Bischöfe wollen neuen Dialog in Chiapas fördern

(Mexiko-Stadt, 28. Februar 1997, alc-Poonal).- Die mexikanische Bischofskonferenz (CEM) hat die Hauptbeteiligten des Chiapaskonfliktes aufgefordert, auf einem Treffen über die Fortführung der seit September des vergangenen Jahres unterbrochenen Friedensgespräche zu diskutieren. Die Mitglieder der Kommission für Versöhnung und Frieden der CEM, die Bischöfe Samuel Ruiz, Sergio Obeso und Raul Vera erklärten, es gehe darum, sich über den derzeitigen Stand ein exaktes Bild zu machen. Eine Zusammenkunft von der Parlamentskommission COCOPA, der Nationalen Vermittlungskommission CONAI und der Zapatistischen Armee der Nationalen Befreiung (EZLN) halten sie für unbedingt notwendig.

ECUADOR

Regierung versilbert staatliches Tafelsilber

(Quito, 3. März 1997, pulsar-Poonal).- Interimspräsident Fabián Alarcón verkündete am Wochenende seinen Wirtschaftsplan. Ein wesentlicher Punkt besteht darin, staatliche Aufgaben in Konzession an private Unternehmen zu vergeben. Die fehlenden Geldmittel des Staates würden zu diesem Schritt zwingen, sagte Alarcón. Das System der Konzessionen sei der einzige Weg, bei den Aufgaben voranzukommen. Er stellte aber klar, daß diese Entwicklung nicht die Privatisierung strategischer Bereiche bedeute. Der Übergangspräsident hat sich ein Wachstum von 3,5 Prozent des Bruttosozialproduktes zum Ziel gesetzt. Er kündigte außerdem eine stärke Kontrolle bei der Steuerzahlung an, die von einem großen Teil der Bevölkerung umgangen wird.

KOLUMBIEN

Feministin im Staatsdienst – Interview mit Olga Amparo Sánchez

(Bogotá, Februar 1997, fempress-Poonal).- Die Behörde für Frauengleichberechtigung ist innerhalb des kolumbianischen Staates die leitende Institution für die Frauenpolitik. Es ist eine ständige und verwaltunstechnisch selbstständige Instanz mit einem eigenen Budget. Ihre Aufgabe besteht in der Planung und Koordinierung, nicht in der Ausführung der Politik. Für diese sind die Ministerien, Provinzen und Landkreise verantwortlich. Für Fempress sprach Patricia Alvear mit der Behördenchefin Olga Amparo Sánchez.

Frage: Was bedeutet für den Feminismus und die soziale Bewegung der Frauen die Existenz dieser Institution?

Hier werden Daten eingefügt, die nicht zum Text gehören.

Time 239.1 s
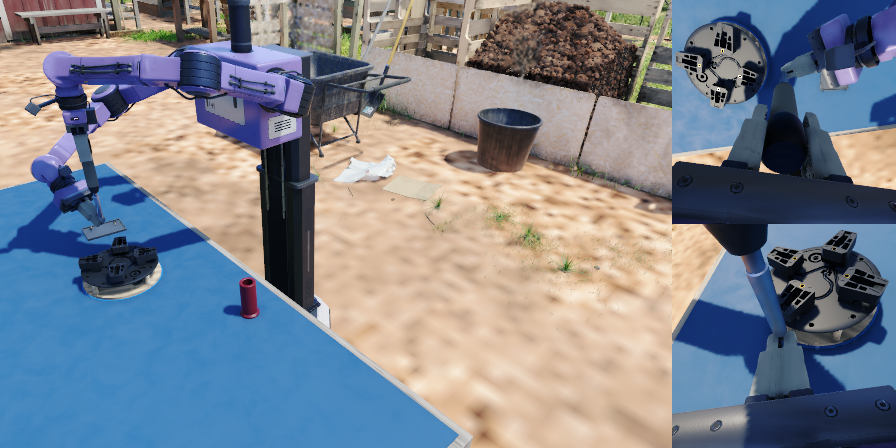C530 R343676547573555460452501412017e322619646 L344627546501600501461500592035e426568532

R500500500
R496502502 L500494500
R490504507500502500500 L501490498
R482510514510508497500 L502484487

Sánchez: Ich würde sagen, für Teile des Feminismus und Teile der Bewegung ist es ein Gewinn. Seit langer Zeit drängten diese Gruppen auf eine Instanz, die sich mit der Frauenpolitik beschäftigen sollte. Dabei wurde davon ausgegangen, daß allein auf politischem Weg Probleme wie die Diskriminierung nicht gelöst werden können, aber es bestand die Auffassung, daß die Staaten angemessene Bedingungen schaffen müssen, damit die Frauen ihre Rechte sehr viel breiter wahrnehmen können, damit sie an der wirtschaftlichen, politischen und sozialen Entwicklungen teilnehmen können. Es ist die Aufgabe der Bewegung und des Feminismus, einen Aufsichtsmechanismus zu schaffen, nicht nur die Behörde zu überprüfen, die letztendlich keine Ausführungsinstanz ist, sondern die örtlichen und landesweiten Einrichtungen, die die Politik erfüllen sollen.

Frage: Was bedeutet es für Olga Amparo Sánchez, die anerkannte Feministin und Aktivistin der sozialen Bewegung der Frauen, persönlich, dieser Behörde vorzustehen?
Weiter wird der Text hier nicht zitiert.